Any solvable group of order sixty has a normal subgroup of order five I want to show that any solvable group of order sixty has a normal subgroup of order five. 
Recall that a solvable group is a group that has a normal series in which every factor is abelian.
I think that I can prove this by looking at the Hall subgroups of the group. Let $G$ be a solvable group of order sixty. We know that $60=2^2\cdot 3\cdot 5$. A Hall divisor $d$ of $G$ is a divisor of $60$ such that $\gcd(d, 60/d)=1$, and $H\leq G$ is a Hall subgroup if the order of $H$ is a Hall divisor. In particular, I know that $5$ is a Hall divisor of $G$.
Now since $5$ is a prime divisor of $G$, I know that $G$ has a $5$-Sylow subgroup $S$, and I also know that its order has to be $5$, by Lagrange's Theorem. If I can show that $S$ is the only $5$-Sylow subgroup, then I know it is normal, and I am done. I don't know if this is the case, and I don't know how the fact that $G$ is solvable helps.
Any help is appreciated, thank you.
 A: Let $K$ be a minimal normal subgroup of $G$; $|K|$ is either $2$, $3$, $4$, or $5$.


*

*If $K$ has order $3$, then $G/K$ has order $20$, and has a normal Sylow 5-subgroup (by Sylow's theorems).
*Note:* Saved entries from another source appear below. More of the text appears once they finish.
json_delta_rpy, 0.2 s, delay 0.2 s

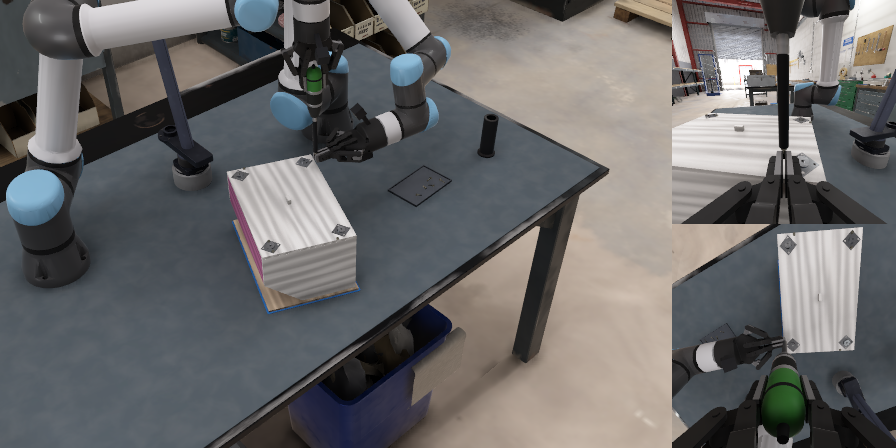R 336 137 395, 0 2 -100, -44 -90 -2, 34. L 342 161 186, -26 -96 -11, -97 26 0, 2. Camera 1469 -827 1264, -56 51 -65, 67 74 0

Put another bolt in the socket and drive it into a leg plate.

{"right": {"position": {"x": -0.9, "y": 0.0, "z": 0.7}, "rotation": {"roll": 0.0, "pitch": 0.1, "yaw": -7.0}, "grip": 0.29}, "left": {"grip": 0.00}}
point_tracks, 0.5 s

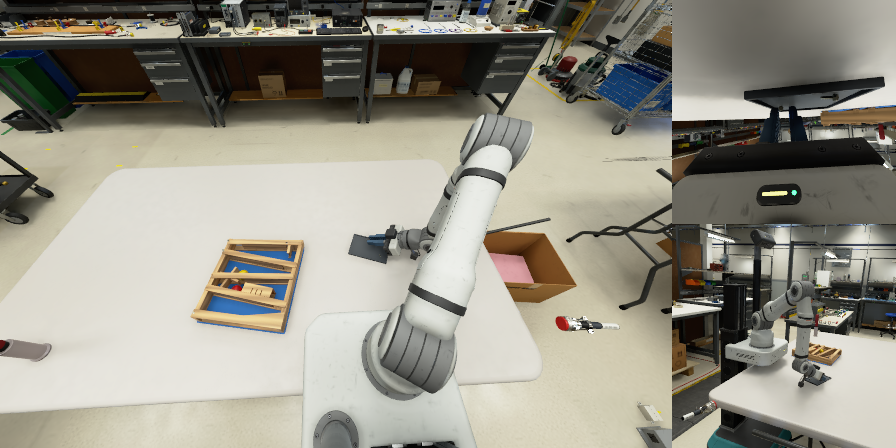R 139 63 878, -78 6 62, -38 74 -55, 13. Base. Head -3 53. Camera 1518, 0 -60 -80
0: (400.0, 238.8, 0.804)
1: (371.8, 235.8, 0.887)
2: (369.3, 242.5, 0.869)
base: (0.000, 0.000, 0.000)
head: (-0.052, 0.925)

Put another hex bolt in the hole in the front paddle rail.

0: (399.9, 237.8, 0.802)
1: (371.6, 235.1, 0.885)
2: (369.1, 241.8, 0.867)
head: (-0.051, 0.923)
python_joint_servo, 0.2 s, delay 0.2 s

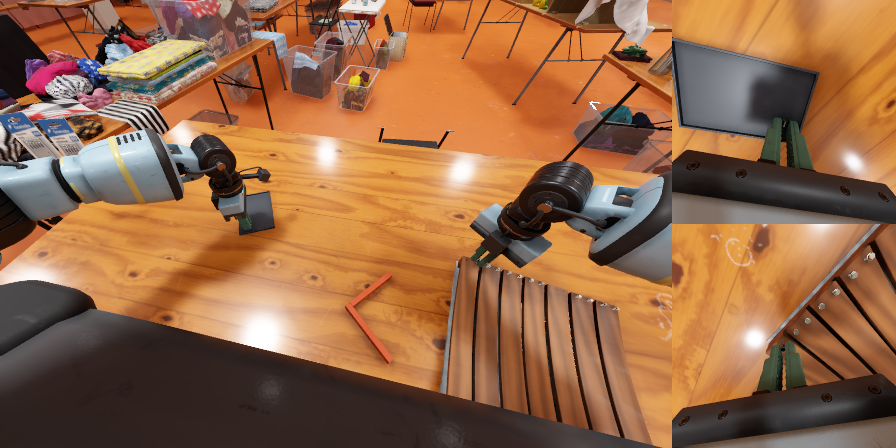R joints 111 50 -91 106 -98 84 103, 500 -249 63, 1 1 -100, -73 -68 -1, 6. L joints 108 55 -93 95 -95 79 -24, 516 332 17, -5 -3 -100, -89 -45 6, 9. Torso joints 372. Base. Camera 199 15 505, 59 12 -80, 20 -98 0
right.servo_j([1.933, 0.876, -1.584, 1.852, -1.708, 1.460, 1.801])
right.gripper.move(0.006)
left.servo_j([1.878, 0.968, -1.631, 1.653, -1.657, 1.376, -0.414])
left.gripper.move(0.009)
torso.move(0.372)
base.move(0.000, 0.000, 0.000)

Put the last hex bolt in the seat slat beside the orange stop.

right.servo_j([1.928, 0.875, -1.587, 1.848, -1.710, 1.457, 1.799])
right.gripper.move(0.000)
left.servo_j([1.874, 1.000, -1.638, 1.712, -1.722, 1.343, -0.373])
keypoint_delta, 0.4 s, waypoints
The preimage is a normal subgroup of order $15$ in $G$.  Again, by Sylow's theorems, the Sylow 5-subgroup is normal (in the subgroup, and then the whole group).

*If $K$ has order $4$, $G/K$ has order $15$, and the arguments above are basically reversed. Namely, $G/K$ has a normal Sylow 5-subgroup, we take the preimage, and get a normal subgroup of order $5$ again.

*If $K$ has order $5$, we're done.


What remains is the case $K$ has order $2$, and thus $G/K$ has order $30$.  If the Sylow 5-subgroup of $G/K$ is normal, then just like above, $G$ has a normal subgroup of order $5$ (since the Sylow 5-subgroup of a group of order $10$ is always normal).
That means all that is left is to prove a group $H$ of order $30$ always has a normal Sylow 5-subgroup.  We can proceed the same way we did above: find a minimal normal subgroup, look at the quotient, etc. The same arguments show $H$ has a normal Sylow 5-subgroup. [Thanks to @DerekHolt for mentioning this approach, which is pedagogically cleaner.]
[Original Version: This can be done by considering the action of $H$ on itself, by right multiplication.  An element of order $2$ will act as an odd permutation, which shows $H$ has a normal subgroup of order $15$.  Once more, we finish by noting that a group of order $15$ always has a normal Sylow 5-subgroup.]
Here's a second approach, which is more case-by-case, but also more elementary:
Assume $G$ has no normal Sylow 5-subgroup.  Then it has $6$ such subgroups, and a case-by-case analysis shows it has $10$ Sylow 3-subgroups.  Counting elements then shows $G$ has $5$ Sylow 2-subgroups.  The conjugation action on these Sylow 2-subgroups embeds $G$ in $S_5$, which means $G\cong A_5$, contradicting solvability.